A trader works on the floor of the New York Stock Exchange while Federal Reserve Chairwoman Janet Yellen explains why the Federal Reserve chose not raise interest rates on September 17, 2015 in New York, United States. Traders had speculated for weeks over whether the fed would raise rates or keep them at near zero percent interest.
Andrew Burton—Getty Images

The narrative on Wall Street heading into Thursday’s Fed meeting was simple: Janet Yellen better not raise interest rates because doing so would wreck the stock market by slowing the already sluggish global economy.

So on Thursday, the Federal Reserve did precisely what the bulls on Wall Street wanted and kept rates near zero.

And how did investors react? By selling, of course.

The Dow Jones industrial average sank nearly 300 points at the open on Friday morning. By late morning, the benchmark index was still off around 200 points, after falling 65 points on Thursday following the Fed decision.

In the bizarro logic of Wall Street, it was because by failing to raise rates, Yellen & Co. confirmed that the global economy poses a real threat.

Never mind that investors were arguing that exact same point 24 hours ago. And never mind that investors argued that by keeping rates at zero, the Fed could save the U.S. economy from being infected by the global slowdown.

It just goes to show that the Fed can’t win by giving Wall Street what it wants.

It also goes to show that the Fed did nothing to bring resolution to this situation by wimping out and keeping rates artificially at zero for nine years, ever since the depths of the global financial crisis.

By essentially kicking the can down the street, “we will go back to the fretting about the Fed’s timing and the interim data which will be sliced and diced,” notes Liz Ann Sonders, chief investment strategist for the brokerage Charles Schwab.

Indeed, investors are already debating whether the next rate hike could take place at the Fed’s next meeting in October, December, or if the central bank will wait until early next year.

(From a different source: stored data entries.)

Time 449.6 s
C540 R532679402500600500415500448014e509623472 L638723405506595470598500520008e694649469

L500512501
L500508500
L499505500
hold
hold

But the narrative is also shifting in a dangerous way.

Before the market meltdown in late August, the assumption was that whenever the Fed begins lifting rates, it would do so slowly and gradually over months if not years. That gave investors some sense of comfort as to what to expect, market strategists say.

But by arguing for the Fed to delay, the “no hike” crowd may themselves be creating the uncertainty that could lead to more market volatility.

As Janney Montgomery Scott strategist Guy LeBas notes: “The academic work all suggests that the longer the Fed waits, the faster they’ll have to hike” once they start raising rates.

And could that be what eventually undoes this bull market?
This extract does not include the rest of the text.